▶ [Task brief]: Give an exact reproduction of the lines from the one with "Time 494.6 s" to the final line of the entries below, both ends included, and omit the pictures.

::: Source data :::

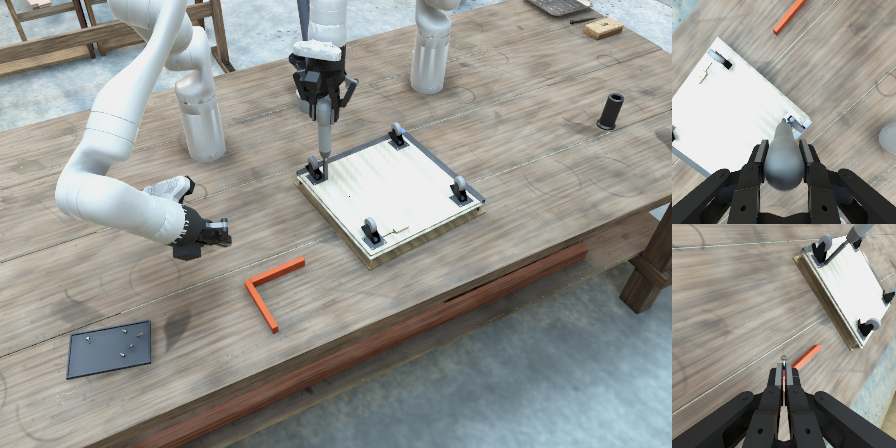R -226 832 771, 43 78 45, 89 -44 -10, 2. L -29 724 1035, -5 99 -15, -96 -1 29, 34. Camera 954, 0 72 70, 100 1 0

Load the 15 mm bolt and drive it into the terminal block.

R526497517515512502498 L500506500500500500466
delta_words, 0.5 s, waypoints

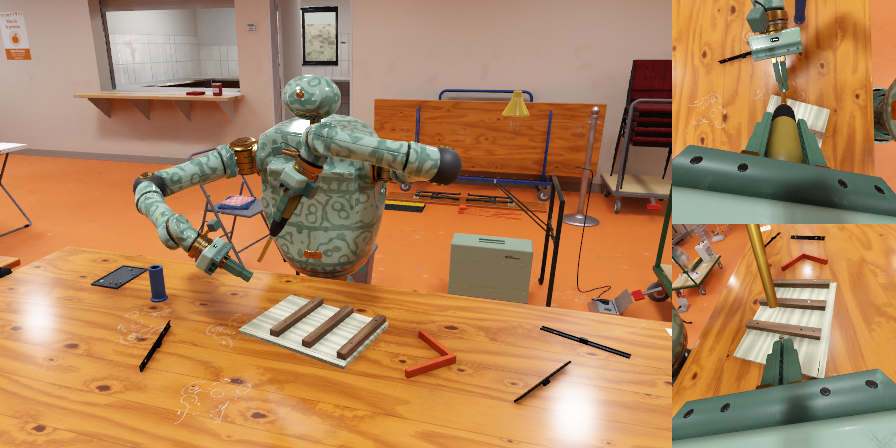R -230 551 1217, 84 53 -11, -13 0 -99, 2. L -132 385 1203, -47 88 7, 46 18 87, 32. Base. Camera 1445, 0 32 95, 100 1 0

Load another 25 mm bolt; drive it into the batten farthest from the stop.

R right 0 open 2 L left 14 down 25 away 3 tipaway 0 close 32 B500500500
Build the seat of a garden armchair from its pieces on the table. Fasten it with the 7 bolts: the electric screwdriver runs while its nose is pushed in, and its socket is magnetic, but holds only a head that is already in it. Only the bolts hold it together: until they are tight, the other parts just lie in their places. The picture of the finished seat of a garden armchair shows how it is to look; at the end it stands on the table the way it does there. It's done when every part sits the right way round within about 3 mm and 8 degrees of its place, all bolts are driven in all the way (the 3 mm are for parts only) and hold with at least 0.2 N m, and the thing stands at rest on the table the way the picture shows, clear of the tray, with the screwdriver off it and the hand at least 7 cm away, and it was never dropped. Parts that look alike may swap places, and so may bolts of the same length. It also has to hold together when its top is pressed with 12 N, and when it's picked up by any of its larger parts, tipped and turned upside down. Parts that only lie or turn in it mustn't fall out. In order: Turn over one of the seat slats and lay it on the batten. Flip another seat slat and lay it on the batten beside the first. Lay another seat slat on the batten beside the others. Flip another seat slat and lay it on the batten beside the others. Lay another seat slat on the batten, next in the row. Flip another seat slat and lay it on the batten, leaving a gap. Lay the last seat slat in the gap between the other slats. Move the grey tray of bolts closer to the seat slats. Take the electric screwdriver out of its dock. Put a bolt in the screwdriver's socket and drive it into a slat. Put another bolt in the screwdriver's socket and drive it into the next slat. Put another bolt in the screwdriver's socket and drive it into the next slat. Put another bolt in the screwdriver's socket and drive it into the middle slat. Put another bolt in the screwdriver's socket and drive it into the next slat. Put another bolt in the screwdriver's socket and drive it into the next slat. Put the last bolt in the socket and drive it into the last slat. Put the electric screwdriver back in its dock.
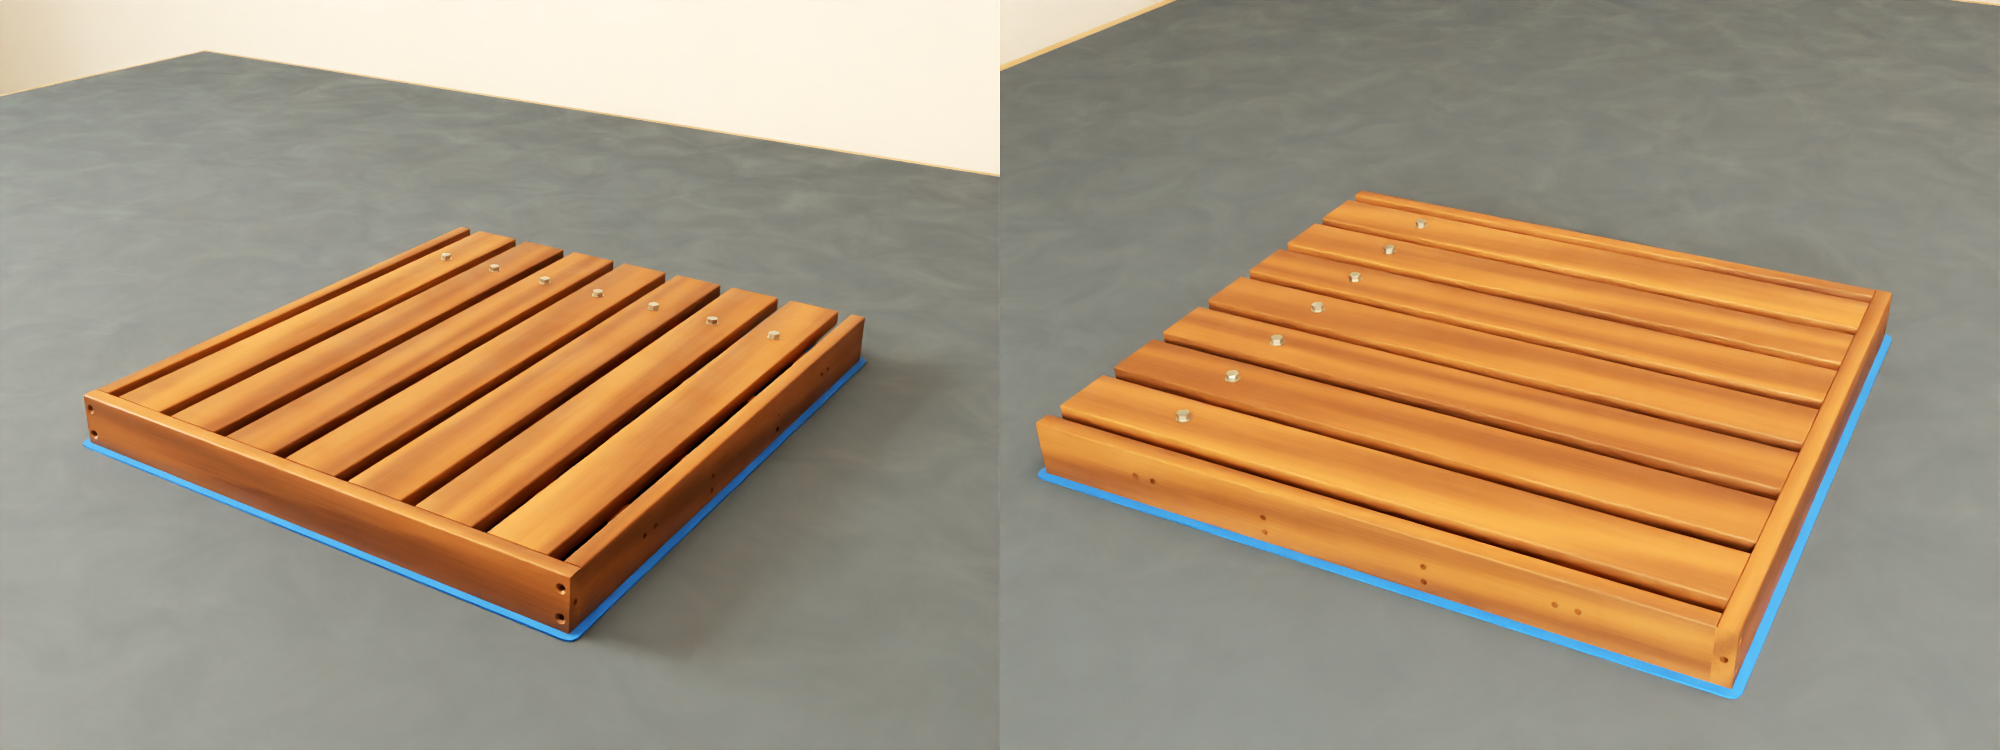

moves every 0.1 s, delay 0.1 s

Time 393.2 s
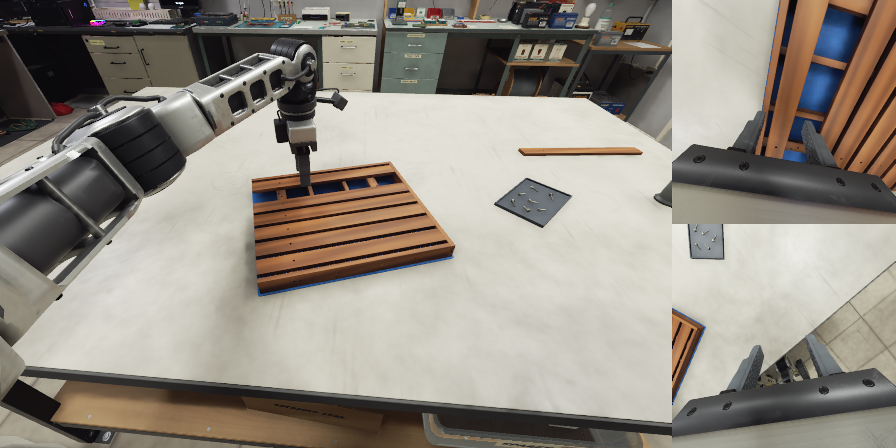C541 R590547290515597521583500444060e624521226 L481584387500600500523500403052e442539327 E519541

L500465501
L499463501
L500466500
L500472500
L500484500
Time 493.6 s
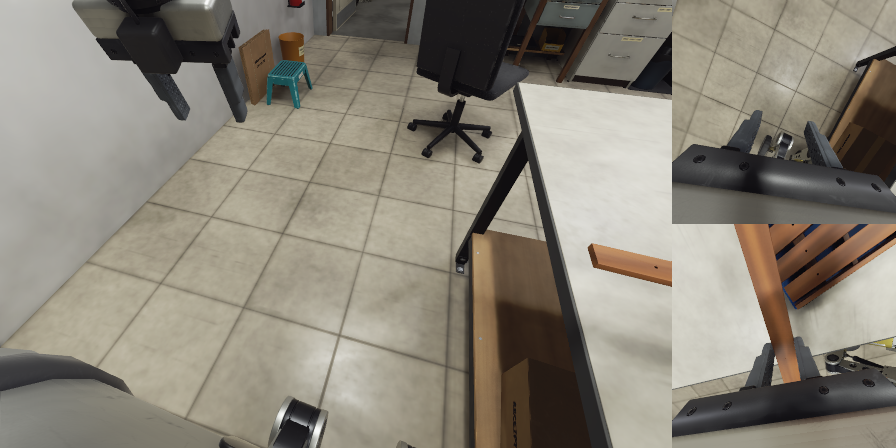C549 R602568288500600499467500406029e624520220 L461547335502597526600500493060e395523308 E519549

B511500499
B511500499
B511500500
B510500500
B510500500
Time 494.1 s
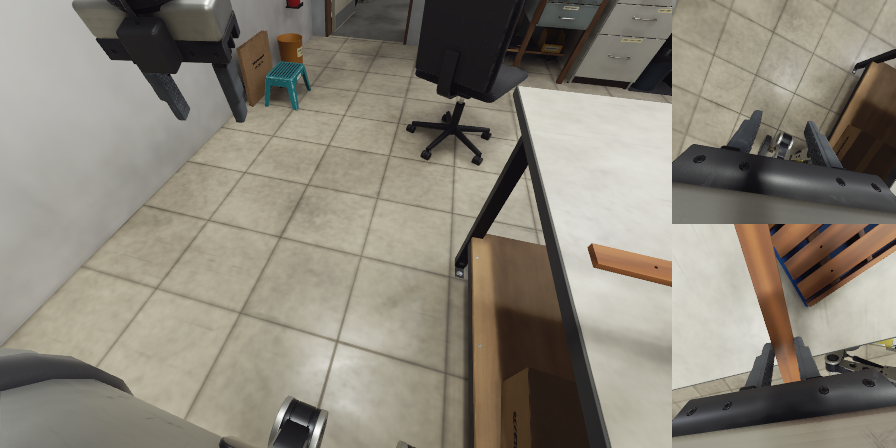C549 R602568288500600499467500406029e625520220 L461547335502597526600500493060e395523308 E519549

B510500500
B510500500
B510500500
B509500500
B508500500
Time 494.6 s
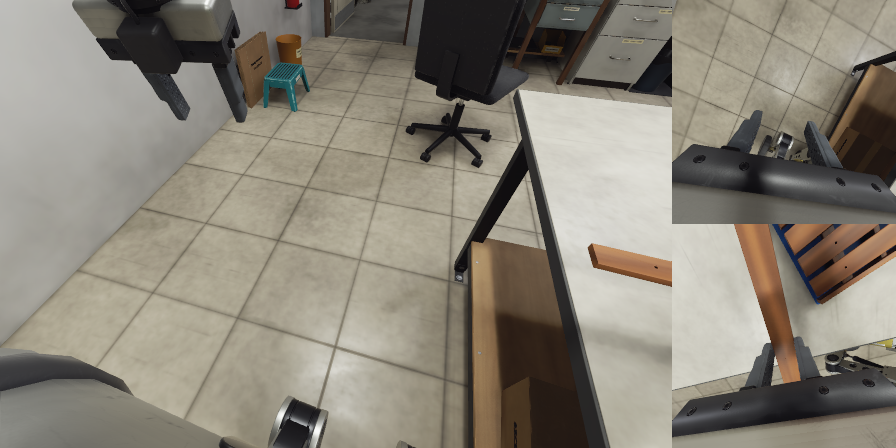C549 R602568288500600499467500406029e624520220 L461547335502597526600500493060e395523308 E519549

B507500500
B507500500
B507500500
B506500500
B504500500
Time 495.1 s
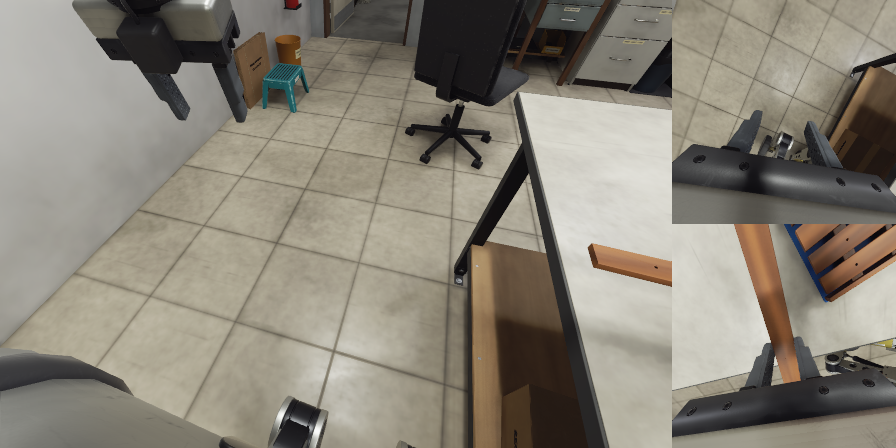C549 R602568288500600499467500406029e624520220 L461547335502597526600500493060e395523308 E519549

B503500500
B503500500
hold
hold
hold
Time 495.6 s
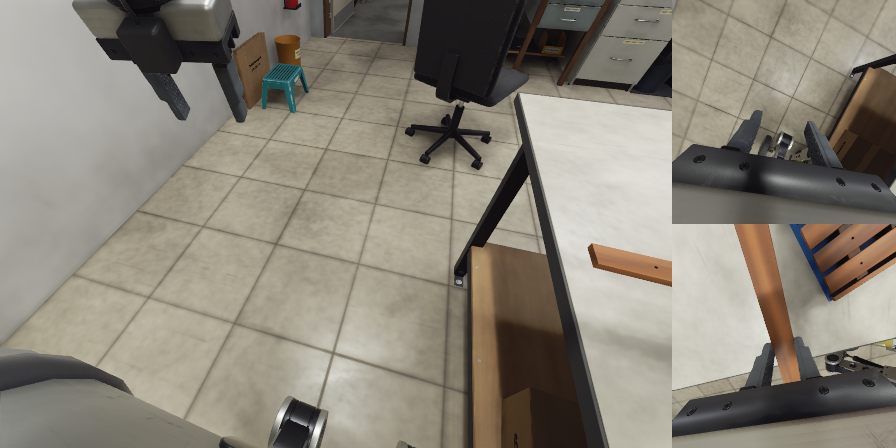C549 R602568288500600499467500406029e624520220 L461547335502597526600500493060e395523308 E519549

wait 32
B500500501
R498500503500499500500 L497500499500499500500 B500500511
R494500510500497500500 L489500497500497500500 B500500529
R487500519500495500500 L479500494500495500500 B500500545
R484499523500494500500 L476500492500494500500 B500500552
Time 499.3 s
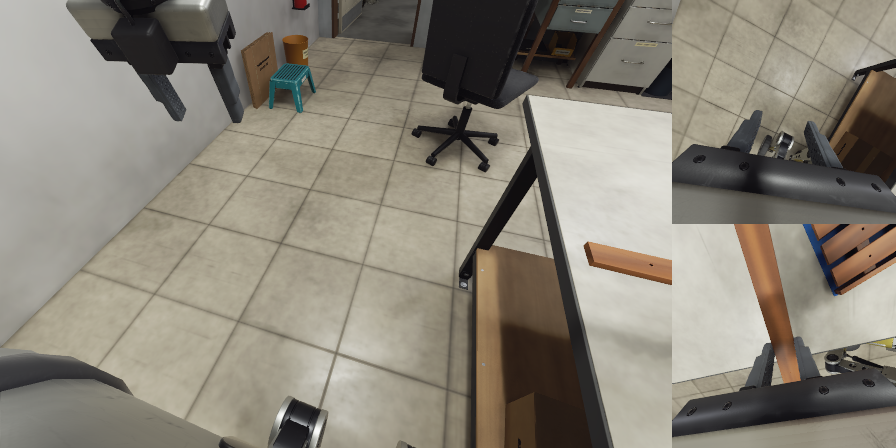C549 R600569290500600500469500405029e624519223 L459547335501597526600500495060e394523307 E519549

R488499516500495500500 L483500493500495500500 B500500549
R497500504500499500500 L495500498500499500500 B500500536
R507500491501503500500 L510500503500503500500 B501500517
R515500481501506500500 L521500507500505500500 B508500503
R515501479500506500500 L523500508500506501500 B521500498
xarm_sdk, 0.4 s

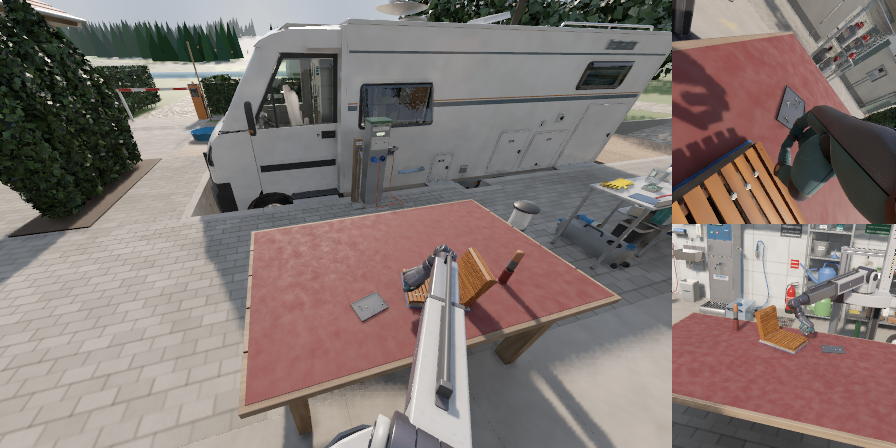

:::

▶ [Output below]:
Time 494.6 s
C549 R602568288500600499467500406029e624520220 L461547335502597526600500493060e395523308 E519549

B507500500
B507500500
B507500500
B506500500
B504500500
Time 495.1 s
C549 R602568288500600499467500406029e624520220 L461547335502597526600500493060e395523308 E519549

B503500500
B503500500
hold
hold
hold
Time 495.6 s
C549 R602568288500600499467500406029e624520220 L461547335502597526600500493060e395523308 E519549

wait 32
B500500501
R498500503500499500500 L497500499500499500500 B500500511
R494500510500497500500 L489500497500497500500 B500500529
R487500519500495500500 L479500494500495500500 B500500545
R484499523500494500500 L476500492500494500500 B500500552
Time 499.3 s
C549 R600569290500600500469500405029e624519223 L459547335501597526600500495060e394523307 E519549

R488499516500495500500 L483500493500495500500 B500500549
R497500504500499500500 L495500498500499500500 B500500536
R507500491501503500500 L510500503500503500500 B501500517
R515500481501506500500 L521500507500505500500 B508500503
R515501479500506500500 L523500508500506501500 B521500498
xarm_sdk, 0.4 s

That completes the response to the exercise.